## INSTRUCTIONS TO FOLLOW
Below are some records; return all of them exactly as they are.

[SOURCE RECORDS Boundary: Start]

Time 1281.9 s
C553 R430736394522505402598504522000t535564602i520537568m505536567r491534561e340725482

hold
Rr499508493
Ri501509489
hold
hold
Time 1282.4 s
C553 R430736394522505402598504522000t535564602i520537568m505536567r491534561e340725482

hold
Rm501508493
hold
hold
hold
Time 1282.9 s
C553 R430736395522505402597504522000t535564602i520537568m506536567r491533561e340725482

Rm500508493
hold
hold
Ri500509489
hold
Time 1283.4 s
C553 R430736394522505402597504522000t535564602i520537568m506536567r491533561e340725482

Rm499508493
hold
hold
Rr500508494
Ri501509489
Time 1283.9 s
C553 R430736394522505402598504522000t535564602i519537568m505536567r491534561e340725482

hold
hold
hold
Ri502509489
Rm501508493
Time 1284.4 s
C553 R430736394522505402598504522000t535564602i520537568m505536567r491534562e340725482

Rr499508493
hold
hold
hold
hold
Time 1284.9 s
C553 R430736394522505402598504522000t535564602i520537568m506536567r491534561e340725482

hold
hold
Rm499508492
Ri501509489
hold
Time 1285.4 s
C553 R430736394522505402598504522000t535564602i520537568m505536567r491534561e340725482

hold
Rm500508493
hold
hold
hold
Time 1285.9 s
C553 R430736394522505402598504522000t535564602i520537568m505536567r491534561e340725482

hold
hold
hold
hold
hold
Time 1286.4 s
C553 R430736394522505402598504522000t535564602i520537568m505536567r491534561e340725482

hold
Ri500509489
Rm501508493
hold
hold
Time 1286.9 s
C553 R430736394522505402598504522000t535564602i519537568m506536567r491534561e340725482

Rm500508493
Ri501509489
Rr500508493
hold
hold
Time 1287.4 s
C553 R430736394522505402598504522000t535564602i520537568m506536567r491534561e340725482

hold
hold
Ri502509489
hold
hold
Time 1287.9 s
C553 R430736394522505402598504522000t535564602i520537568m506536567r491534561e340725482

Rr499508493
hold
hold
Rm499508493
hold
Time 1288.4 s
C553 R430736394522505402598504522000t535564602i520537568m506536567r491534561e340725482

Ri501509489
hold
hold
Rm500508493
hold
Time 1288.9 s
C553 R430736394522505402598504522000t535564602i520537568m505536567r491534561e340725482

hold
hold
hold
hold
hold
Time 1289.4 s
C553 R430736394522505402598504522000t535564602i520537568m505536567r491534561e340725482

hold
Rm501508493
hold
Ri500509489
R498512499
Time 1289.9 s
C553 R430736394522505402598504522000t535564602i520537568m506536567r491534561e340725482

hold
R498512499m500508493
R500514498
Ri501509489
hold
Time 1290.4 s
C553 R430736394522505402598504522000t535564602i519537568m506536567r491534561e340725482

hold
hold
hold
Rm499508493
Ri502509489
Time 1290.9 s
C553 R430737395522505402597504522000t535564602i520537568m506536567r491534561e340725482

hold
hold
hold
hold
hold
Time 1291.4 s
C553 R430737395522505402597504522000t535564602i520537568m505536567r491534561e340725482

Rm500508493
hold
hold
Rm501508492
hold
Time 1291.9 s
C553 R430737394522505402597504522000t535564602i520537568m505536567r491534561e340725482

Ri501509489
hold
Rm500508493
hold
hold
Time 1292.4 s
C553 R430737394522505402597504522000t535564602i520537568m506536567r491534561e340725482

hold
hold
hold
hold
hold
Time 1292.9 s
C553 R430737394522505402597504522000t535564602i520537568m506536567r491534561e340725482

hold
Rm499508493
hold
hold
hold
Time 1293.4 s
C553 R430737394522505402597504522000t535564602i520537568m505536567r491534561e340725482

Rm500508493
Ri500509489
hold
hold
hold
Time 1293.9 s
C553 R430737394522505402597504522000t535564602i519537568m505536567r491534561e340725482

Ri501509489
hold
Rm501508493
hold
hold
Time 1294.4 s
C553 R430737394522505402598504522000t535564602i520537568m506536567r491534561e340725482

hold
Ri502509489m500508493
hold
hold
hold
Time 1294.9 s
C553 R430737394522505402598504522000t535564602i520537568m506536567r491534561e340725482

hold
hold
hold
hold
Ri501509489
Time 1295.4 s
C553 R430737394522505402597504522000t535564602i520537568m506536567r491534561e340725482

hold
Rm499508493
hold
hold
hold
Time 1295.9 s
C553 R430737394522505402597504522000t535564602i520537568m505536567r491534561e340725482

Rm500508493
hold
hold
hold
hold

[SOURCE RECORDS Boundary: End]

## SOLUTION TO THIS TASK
Time 1281.9 s
C553 R430736394522505402598504522000t535564602i520537568m505536567r491534561e340725482

hold
Rr499508493
Ri501509489
hold
hold
Time 1282.4 s
C553 R430736394522505402598504522000t535564602i520537568m505536567r491534561e340725482

hold
Rm501508493
hold
hold
hold
Time 1282.9 s
C553 R430736395522505402597504522000t535564602i520537568m506536567r491533561e340725482

Rm500508493
hold
hold
Ri500509489
hold
Time 1283.4 s
C553 R430736394522505402597504522000t535564602i520537568m506536567r491533561e340725482

Rm499508493
hold
hold
Rr500508494
Ri501509489
Time 1283.9 s
C553 R430736394522505402598504522000t535564602i519537568m505536567r491534561e340725482

hold
hold
hold
Ri502509489
Rm501508493
Time 1284.4 s
C553 R430736394522505402598504522000t535564602i520537568m505536567r491534562e340725482

Rr499508493
hold
hold
hold
hold
Time 1284.9 s
C553 R430736394522505402598504522000t535564602i520537568m506536567r491534561e340725482

hold
hold
Rm499508492
Ri501509489
hold
Time 1285.4 s
C553 R430736394522505402598504522000t535564602i520537568m505536567r491534561e340725482

hold
Rm500508493
hold
hold
hold
Time 1285.9 s
C553 R430736394522505402598504522000t535564602i520537568m505536567r491534561e340725482

hold
hold
hold
hold
hold
Time 1286.4 s
C553 R430736394522505402598504522000t535564602i520537568m505536567r491534561e340725482

hold
Ri500509489
Rm501508493
hold
hold
Time 1286.9 s
C553 R430736394522505402598504522000t535564602i519537568m506536567r491534561e340725482

Rm500508493
Ri501509489
Rr500508493
hold
hold
Time 1287.4 s
C553 R430736394522505402598504522000t535564602i520537568m506536567r491534561e340725482

hold
hold
Ri502509489
hold
hold
Time 1287.9 s
C553 R430736394522505402598504522000t535564602i520537568m506536567r491534561e340725482

Rr499508493
hold
hold
Rm499508493
hold
Time 1288.4 s
C553 R430736394522505402598504522000t535564602i520537568m506536567r491534561e340725482

Ri501509489
hold
hold
Rm500508493
hold
Time 1288.9 s
C553 R430736394522505402598504522000t535564602i520537568m505536567r491534561e340725482

hold
hold
hold
hold
hold
Time 1289.4 s
C553 R430736394522505402598504522000t535564602i520537568m505536567r491534561e340725482

hold
Rm501508493
hold
Ri500509489
R498512499
Time 1289.9 s
C553 R430736394522505402598504522000t535564602i520537568m506536567r491534561e340725482

hold
R498512499m500508493
R500514498
Ri501509489
hold
Time 1290.4 s
C553 R430736394522505402598504522000t535564602i519537568m506536567r491534561e340725482

hold
hold
hold
Rm499508493
Ri502509489
Time 1290.9 s
C553 R430737395522505402597504522000t535564602i520537568m506536567r491534561e340725482

hold
hold
hold
hold
hold
Time 1291.4 s
C553 R430737395522505402597504522000t535564602i520537568m505536567r491534561e340725482

Rm500508493
hold
hold
Rm501508492
hold
Time 1291.9 s
C553 R430737394522505402597504522000t535564602i520537568m505536567r491534561e340725482

Ri501509489
hold
Rm500508493
hold
hold
Time 1292.4 s
C553 R430737394522505402597504522000t535564602i520537568m506536567r491534561e340725482

hold
hold
hold
hold
hold
Time 1292.9 s
C553 R430737394522505402597504522000t535564602i520537568m506536567r491534561e340725482

hold
Rm499508493
hold
hold
hold
Time 1293.4 s
C553 R430737394522505402597504522000t535564602i520537568m505536567r491534561e340725482

Rm500508493
Ri500509489
hold
hold
hold
Time 1293.9 s
C553 R430737394522505402597504522000t535564602i519537568m505536567r491534561e340725482

Ri501509489
hold
Rm501508493
hold
hold
Time 1294.4 s
C553 R430737394522505402598504522000t535564602i520537568m506536567r491534561e340725482

hold
Ri502509489m500508493
hold
hold
hold
Time 1294.9 s
C553 R430737394522505402598504522000t535564602i520537568m506536567r491534561e340725482

hold
hold
hold
hold
Ri501509489
Time 1295.4 s
C553 R430737394522505402597504522000t535564602i520537568m506536567r491534561e340725482

hold
Rm499508493
hold
hold
hold
Time 1295.9 s
C553 R430737394522505402597504522000t535564602i520537568m505536567r491534561e340725482

Rm500508493
hold
hold
hold
hold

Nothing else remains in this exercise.